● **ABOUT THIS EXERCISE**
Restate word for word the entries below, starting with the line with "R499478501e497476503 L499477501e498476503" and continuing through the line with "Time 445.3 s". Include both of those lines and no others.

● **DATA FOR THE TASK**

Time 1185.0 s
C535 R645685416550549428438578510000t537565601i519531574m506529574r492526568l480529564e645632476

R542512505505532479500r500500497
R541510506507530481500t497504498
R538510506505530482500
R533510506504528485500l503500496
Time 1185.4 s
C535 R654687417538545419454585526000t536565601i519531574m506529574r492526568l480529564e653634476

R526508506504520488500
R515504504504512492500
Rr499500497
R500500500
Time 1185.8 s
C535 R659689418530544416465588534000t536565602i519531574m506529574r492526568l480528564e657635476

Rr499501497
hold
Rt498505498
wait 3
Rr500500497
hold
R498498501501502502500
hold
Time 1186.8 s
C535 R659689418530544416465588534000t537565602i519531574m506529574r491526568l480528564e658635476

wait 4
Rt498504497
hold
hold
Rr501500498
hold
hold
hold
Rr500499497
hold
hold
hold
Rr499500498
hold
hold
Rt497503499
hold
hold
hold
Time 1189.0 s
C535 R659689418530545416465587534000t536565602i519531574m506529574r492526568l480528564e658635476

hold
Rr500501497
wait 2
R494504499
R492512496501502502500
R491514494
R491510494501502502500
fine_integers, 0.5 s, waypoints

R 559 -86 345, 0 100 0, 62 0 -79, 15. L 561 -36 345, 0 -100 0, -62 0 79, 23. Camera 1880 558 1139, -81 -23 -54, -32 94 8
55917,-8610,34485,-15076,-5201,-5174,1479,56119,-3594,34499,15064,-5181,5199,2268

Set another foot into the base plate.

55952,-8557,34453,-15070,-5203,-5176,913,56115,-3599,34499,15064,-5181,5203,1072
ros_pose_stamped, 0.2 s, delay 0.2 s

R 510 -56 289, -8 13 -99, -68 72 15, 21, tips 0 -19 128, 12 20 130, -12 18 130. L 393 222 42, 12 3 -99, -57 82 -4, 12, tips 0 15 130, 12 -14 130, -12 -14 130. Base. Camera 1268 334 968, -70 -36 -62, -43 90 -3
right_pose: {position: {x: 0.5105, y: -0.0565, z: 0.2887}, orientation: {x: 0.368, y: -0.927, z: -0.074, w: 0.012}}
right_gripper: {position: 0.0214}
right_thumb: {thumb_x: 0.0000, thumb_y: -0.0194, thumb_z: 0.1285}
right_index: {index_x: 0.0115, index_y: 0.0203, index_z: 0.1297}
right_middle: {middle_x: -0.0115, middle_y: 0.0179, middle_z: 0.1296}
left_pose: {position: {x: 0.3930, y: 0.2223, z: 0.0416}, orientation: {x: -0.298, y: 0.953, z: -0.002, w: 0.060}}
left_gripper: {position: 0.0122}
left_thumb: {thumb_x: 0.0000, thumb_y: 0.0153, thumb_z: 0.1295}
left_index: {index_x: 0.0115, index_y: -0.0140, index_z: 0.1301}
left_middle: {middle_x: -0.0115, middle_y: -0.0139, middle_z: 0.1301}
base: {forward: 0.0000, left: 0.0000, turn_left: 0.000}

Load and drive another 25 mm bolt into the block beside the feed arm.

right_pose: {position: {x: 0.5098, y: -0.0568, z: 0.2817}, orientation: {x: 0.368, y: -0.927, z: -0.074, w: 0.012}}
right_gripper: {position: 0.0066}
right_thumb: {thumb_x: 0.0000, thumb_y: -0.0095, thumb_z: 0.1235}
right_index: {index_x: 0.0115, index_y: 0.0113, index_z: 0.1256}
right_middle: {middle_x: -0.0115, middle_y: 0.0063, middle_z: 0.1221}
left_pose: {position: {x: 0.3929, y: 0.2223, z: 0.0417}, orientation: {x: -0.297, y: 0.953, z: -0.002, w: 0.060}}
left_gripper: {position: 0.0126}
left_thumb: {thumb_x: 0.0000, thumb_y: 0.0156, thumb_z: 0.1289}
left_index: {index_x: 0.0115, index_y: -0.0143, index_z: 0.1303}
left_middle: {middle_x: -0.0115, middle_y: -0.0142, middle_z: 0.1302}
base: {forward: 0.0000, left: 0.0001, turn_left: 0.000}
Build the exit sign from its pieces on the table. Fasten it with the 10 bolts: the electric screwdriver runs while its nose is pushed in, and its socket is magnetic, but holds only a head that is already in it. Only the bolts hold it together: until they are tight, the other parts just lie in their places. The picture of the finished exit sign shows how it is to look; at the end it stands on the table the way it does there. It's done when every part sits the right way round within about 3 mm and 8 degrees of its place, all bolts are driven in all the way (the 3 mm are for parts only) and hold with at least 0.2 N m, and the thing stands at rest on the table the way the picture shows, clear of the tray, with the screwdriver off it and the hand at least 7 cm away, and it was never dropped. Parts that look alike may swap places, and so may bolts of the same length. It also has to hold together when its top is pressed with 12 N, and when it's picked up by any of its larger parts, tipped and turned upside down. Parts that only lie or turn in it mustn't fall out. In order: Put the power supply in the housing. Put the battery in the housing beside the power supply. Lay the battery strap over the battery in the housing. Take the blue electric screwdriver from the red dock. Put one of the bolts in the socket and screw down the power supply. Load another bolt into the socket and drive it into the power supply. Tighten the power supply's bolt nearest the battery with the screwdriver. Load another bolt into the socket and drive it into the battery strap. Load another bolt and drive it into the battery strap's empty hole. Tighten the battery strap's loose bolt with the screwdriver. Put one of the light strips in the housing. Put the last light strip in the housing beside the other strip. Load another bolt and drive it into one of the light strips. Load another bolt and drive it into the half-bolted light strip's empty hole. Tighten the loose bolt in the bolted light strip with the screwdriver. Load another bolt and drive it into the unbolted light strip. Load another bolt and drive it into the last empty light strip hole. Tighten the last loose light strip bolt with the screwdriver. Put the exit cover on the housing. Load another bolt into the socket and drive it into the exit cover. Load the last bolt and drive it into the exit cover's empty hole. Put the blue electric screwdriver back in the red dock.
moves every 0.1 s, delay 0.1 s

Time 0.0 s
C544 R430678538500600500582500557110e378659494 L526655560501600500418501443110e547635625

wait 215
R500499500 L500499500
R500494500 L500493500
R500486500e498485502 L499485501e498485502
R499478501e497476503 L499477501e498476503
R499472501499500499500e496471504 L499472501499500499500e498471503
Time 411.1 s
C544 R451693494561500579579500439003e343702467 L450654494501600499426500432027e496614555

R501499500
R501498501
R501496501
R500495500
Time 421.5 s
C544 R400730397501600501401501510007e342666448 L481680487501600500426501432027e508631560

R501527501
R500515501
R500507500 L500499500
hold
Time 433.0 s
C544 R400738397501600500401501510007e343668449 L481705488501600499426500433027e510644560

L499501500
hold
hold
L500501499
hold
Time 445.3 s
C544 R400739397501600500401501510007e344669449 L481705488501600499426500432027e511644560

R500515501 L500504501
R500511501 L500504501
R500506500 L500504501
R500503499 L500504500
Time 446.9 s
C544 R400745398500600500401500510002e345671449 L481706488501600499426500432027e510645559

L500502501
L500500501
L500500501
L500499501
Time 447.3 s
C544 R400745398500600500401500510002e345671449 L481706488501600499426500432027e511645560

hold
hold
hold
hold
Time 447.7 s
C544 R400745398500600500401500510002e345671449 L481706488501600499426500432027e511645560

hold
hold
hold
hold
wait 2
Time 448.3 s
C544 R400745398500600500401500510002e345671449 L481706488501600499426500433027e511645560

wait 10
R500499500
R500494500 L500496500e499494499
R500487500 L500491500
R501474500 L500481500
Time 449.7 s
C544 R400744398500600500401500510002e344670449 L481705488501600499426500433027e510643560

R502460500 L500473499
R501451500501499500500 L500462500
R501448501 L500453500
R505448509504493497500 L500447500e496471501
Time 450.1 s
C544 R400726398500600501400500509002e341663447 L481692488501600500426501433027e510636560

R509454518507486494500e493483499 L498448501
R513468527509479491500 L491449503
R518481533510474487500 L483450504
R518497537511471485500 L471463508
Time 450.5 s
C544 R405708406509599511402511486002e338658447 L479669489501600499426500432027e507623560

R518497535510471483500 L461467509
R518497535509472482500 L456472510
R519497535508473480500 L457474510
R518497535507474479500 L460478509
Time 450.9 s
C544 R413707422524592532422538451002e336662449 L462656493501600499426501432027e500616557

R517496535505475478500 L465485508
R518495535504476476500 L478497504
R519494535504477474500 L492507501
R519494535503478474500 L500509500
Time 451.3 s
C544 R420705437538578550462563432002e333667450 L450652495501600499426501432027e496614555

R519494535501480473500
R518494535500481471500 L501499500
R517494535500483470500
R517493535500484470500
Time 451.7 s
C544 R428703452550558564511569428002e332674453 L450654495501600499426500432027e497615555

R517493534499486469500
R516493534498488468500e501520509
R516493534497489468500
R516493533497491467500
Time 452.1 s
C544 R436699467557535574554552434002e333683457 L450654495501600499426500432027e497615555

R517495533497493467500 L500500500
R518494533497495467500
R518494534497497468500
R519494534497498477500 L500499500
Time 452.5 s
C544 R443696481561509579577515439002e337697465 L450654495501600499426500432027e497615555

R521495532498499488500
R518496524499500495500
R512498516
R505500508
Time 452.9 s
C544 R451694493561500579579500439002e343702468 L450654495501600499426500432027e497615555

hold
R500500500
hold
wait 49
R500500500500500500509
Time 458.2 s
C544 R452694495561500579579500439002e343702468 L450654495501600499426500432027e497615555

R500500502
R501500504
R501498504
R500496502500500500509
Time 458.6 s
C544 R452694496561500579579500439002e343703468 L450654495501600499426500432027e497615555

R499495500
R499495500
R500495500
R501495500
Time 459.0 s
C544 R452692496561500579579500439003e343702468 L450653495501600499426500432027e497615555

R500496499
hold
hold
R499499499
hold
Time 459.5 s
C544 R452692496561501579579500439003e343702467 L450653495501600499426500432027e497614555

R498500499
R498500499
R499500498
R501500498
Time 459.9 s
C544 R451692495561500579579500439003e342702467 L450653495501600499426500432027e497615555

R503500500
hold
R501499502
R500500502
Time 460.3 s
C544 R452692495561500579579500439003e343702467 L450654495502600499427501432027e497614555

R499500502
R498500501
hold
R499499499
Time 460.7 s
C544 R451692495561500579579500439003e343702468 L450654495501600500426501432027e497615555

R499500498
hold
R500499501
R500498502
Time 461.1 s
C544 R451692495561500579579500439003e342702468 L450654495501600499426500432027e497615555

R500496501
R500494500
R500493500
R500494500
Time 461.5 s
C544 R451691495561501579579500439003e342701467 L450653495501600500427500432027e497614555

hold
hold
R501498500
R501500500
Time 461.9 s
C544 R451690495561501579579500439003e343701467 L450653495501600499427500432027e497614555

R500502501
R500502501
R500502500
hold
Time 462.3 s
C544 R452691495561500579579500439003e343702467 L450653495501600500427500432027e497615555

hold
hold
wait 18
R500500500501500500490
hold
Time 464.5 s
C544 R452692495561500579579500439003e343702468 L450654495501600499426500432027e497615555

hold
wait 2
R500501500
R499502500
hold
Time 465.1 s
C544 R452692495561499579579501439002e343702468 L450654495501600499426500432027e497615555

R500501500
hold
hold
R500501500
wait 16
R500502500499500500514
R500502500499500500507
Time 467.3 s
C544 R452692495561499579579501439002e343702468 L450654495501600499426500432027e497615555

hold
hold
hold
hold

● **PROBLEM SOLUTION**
R499478501e497476503 L499477501e498476503
R499472501499500499500e496471504 L499472501499500499500e498471503
Time 411.1 s
C544 R451693494561500579579500439003e343702467 L450654494501600499426500432027e496614555

R501499500
R501498501
R501496501
R500495500
Time 421.5 s
C544 R400730397501600501401501510007e342666448 L481680487501600500426501432027e508631560

R501527501
R500515501
R500507500 L500499500
hold
Time 433.0 s
C544 R400738397501600500401501510007e343668449 L481705488501600499426500433027e510644560

L499501500
hold
hold
L500501499
hold
Time 445.3 s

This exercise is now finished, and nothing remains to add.